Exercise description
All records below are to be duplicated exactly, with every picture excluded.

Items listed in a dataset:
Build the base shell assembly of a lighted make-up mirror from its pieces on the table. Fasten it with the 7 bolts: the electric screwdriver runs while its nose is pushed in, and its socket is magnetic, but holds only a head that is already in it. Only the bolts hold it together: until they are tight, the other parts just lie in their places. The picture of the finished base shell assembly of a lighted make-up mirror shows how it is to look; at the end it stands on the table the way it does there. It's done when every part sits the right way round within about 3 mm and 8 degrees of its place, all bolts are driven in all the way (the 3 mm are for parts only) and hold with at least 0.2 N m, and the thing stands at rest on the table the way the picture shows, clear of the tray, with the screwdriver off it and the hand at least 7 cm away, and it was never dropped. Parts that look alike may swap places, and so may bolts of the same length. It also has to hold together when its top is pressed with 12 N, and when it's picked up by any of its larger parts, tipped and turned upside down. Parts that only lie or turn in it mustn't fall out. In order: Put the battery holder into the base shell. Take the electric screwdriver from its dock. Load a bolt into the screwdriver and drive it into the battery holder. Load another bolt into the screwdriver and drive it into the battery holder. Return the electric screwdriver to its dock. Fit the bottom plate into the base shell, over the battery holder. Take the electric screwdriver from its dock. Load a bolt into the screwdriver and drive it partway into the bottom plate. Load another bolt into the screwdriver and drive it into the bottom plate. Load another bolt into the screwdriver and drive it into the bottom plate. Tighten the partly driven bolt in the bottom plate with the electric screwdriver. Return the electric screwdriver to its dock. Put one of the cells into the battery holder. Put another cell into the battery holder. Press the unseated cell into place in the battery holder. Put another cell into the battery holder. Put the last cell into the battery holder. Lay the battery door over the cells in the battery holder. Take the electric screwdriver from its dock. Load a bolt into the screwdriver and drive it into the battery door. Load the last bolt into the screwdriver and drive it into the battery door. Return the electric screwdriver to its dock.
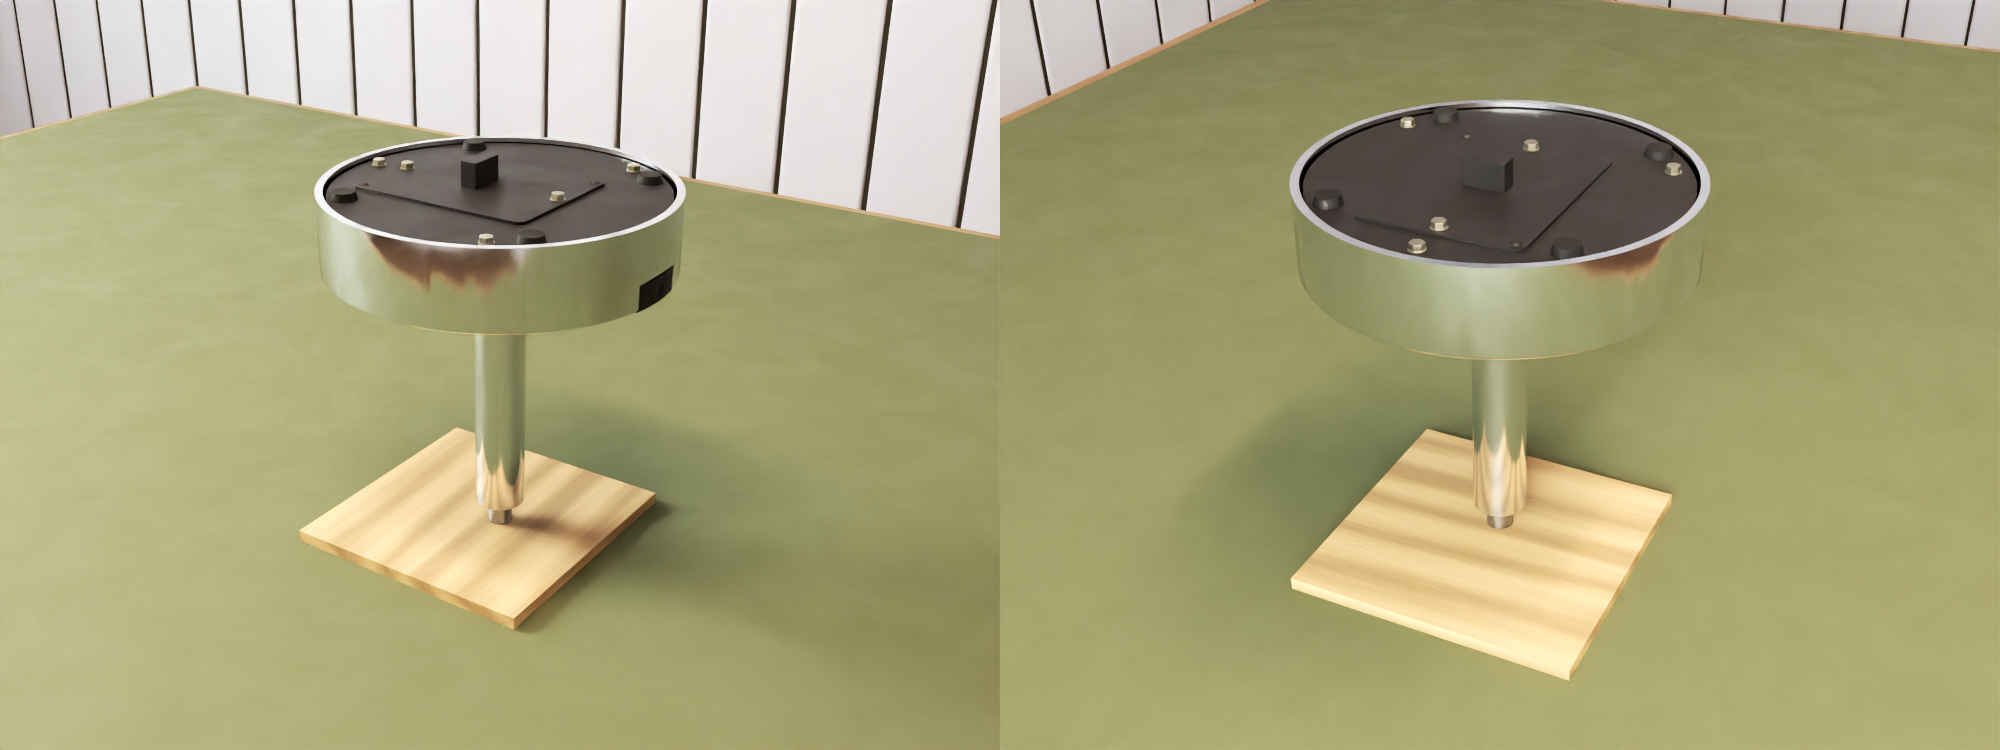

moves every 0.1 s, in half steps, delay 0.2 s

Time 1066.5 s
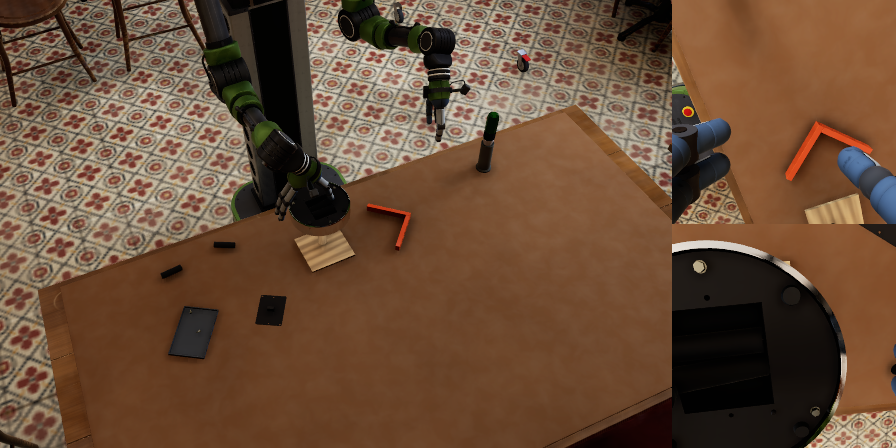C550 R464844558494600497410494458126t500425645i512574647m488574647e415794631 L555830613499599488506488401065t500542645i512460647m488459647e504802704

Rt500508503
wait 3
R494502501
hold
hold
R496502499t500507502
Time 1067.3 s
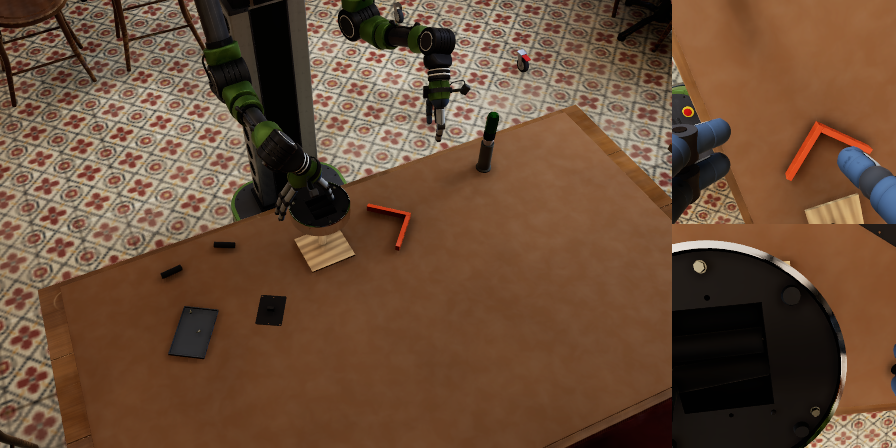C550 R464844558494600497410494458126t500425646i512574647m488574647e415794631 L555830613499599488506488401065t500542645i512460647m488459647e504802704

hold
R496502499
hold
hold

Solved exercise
Build the base shell assembly of a lighted make-up mirror from its pieces on the table. Fasten it with the 7 bolts: the electric screwdriver runs while its nose is pushed in, and its socket is magnetic, but holds only a head that is already in it. Only the bolts hold it together: until they are tight, the other parts just lie in their places. The picture of the finished base shell assembly of a lighted make-up mirror shows how it is to look; at the end it stands on the table the way it does there. It's done when every part sits the right way round within about 3 mm and 8 degrees of its place, all bolts are driven in all the way (the 3 mm are for parts only) and hold with at least 0.2 N m, and the thing stands at rest on the table the way the picture shows, clear of the tray, with the screwdriver off it and the hand at least 7 cm away, and it was never dropped. Parts that look alike may swap places, and so may bolts of the same length. It also has to hold together when its top is pressed with 12 N, and when it's picked up by any of its larger parts, tipped and turned upside down. Parts that only lie or turn in it mustn't fall out. In order: Put the battery holder into the base shell. Take the electric screwdriver from its dock. Load a bolt into the screwdriver and drive it into the battery holder. Load another bolt into the screwdriver and drive it into the battery holder. Return the electric screwdriver to its dock. Fit the bottom plate into the base shell, over the battery holder. Take the electric screwdriver from its dock. Load a bolt into the screwdriver and drive it partway into the bottom plate. Load another bolt into the screwdriver and drive it into the bottom plate. Load another bolt into the screwdriver and drive it into the bottom plate. Tighten the partly driven bolt in the bottom plate with the electric screwdriver. Return the electric screwdriver to its dock. Put one of the cells into the battery holder. Put another cell into the battery holder. Press the unseated cell into place in the battery holder. Put another cell into the battery holder. Put the last cell into the battery holder. Lay the battery door over the cells in the battery holder. Take the electric screwdriver from its dock. Load a bolt into the screwdriver and drive it into the battery door. Load the last bolt into the screwdriver and drive it into the battery door. Return the electric screwdriver to its dock.

moves every 0.1 s, in half steps, delay 0.2 s

Time 1066.5 s
C550 R464844558494600497410494458126t500425645i512574647m488574647e415794631 L555830613499599488506488401065t500542645i512460647m488459647e504802704

Rt500508503
wait 3
R494502501
hold
hold
R496502499t500507502
Time 1067.3 s
C550 R464844558494600497410494458126t500425646i512574647m488574647e415794631 L555830613499599488506488401065t500542645i512460647m488459647e504802704

hold
R496502499
hold
hold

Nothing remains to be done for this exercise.